In this case, like Rome, Defendant Community Education Centers, Inc. ("CMRC"), is an entity for which there is no entitlement to qualified immunity; thus the defendants associated with CMRC, Defendants Wright, Carnell, Jensen, Pettus, and Johnson, likewise are not entitled to qualified immunity. However, Defendants Jordan and Allen's assertion of qualified immunity meets the Rome requirements for a stay to the extent Plaintiff seeks money damages against them in their individual capacities. Additionally, the motion to stay is distinguishable from the motion in Rome in that it comes immediately following the filing of a motion to dismiss, rather than at the summary judgment phase of the litigation.

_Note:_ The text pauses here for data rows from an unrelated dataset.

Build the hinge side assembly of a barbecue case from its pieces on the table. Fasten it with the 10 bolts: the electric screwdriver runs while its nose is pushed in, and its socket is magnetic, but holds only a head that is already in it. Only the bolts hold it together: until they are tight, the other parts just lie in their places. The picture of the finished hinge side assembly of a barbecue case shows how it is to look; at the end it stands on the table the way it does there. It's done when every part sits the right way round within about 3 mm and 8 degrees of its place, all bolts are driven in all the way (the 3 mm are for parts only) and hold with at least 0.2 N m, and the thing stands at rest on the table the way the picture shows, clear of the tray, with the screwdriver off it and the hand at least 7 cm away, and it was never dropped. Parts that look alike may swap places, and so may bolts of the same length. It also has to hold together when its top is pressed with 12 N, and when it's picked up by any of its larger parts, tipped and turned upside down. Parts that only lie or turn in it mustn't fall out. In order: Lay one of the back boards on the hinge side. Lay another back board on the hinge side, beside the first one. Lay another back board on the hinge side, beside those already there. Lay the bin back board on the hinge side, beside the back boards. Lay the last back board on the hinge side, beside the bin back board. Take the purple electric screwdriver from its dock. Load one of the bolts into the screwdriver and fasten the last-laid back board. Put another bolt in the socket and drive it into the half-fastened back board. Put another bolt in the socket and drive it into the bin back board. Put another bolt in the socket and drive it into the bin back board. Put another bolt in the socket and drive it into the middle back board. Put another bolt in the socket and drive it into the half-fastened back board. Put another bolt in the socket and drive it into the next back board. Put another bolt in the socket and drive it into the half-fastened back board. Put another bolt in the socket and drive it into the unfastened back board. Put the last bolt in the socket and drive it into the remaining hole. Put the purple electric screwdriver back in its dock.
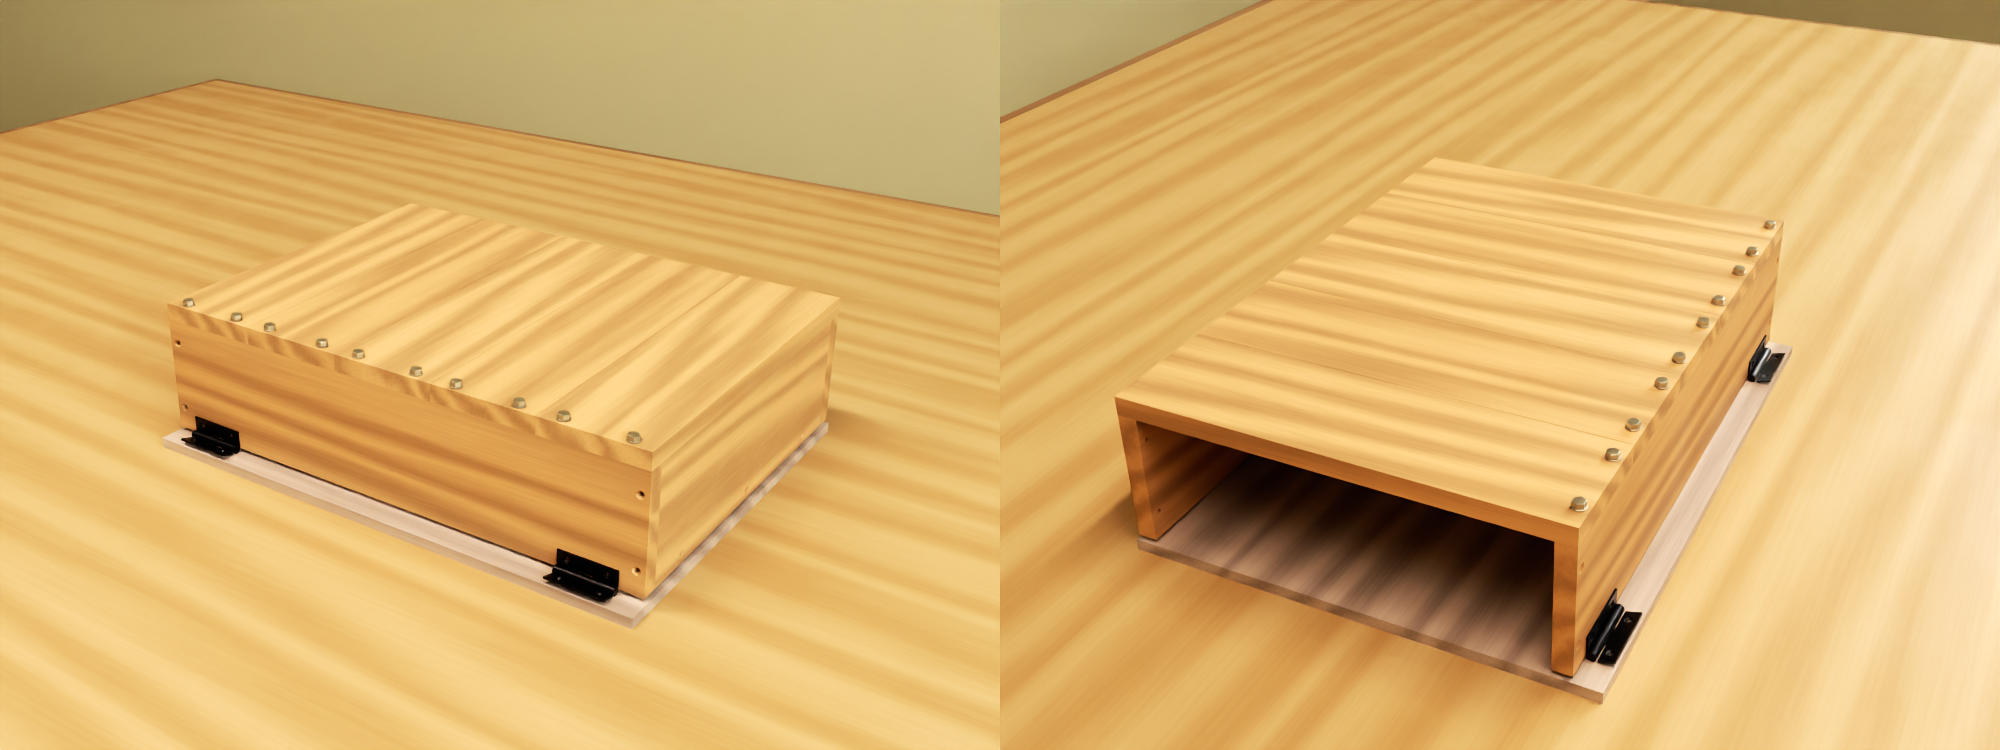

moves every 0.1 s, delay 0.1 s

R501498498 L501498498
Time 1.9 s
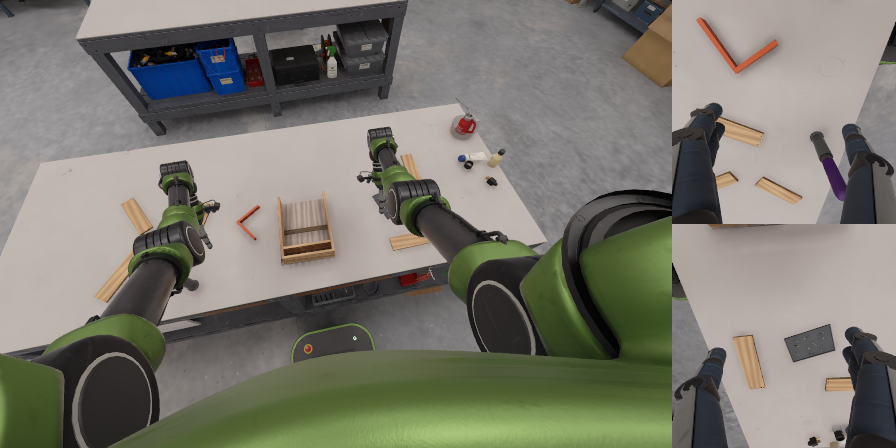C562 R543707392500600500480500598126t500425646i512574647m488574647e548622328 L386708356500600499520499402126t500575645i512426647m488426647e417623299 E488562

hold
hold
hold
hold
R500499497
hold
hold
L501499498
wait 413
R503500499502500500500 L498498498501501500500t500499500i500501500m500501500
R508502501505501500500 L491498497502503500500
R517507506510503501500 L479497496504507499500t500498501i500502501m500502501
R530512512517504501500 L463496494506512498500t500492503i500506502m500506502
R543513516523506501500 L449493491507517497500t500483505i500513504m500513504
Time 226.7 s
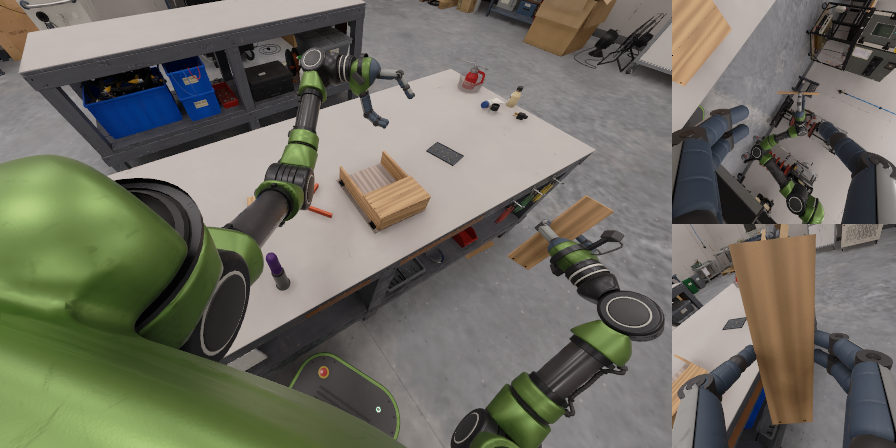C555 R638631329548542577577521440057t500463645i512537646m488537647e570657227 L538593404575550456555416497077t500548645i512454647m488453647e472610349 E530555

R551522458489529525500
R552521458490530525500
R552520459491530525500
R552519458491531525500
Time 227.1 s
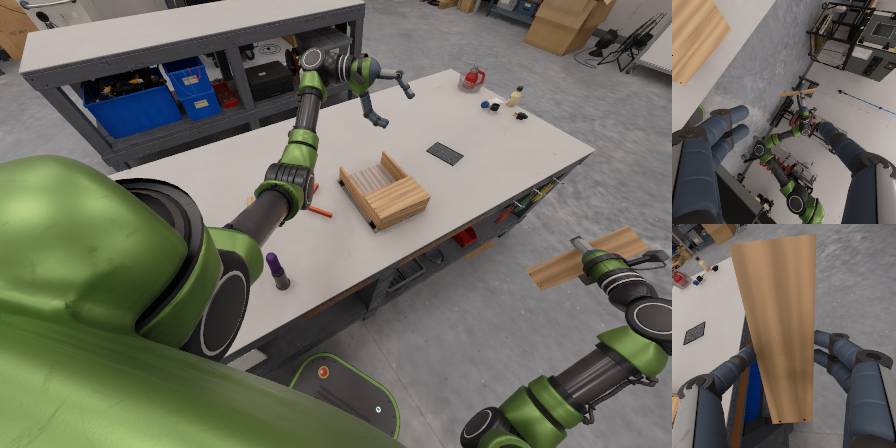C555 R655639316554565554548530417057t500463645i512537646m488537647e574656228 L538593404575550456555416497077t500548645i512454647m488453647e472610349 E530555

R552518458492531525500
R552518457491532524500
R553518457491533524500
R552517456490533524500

Considering the early filing of the motion to dismiss premised, in part, on qualified immunity, the court finds that a stay of all discovery with respect to Defendants Jordan and Allen is warranted based on their assertion of qualified immunity. However, in light of Judge Krieger's determination in Rome, the court is not persuaded that the CRMC defendants may rely on Defendants Jordan and Allen's assertion of immunity to postpone their discovery obligations. Moreover, though the CRMC defendants do not oppose the stay (see Doc. No. 36 at 1 n.1), the CRMC defendants have not joined in the motion to stay or filed their own motion to stay discovery.

III. Conclusion

Therefore, for the foregoing reasons, it is

ORDERED "CDOC Defendants' Motion to Stay Discovery" (Doc. No. 36) is GRANTED. All discovery is stayed as to Defendants Jordan and Allen pending ruling on their motion to dismiss. Discovery is not stayed as to the CRMC Defendants.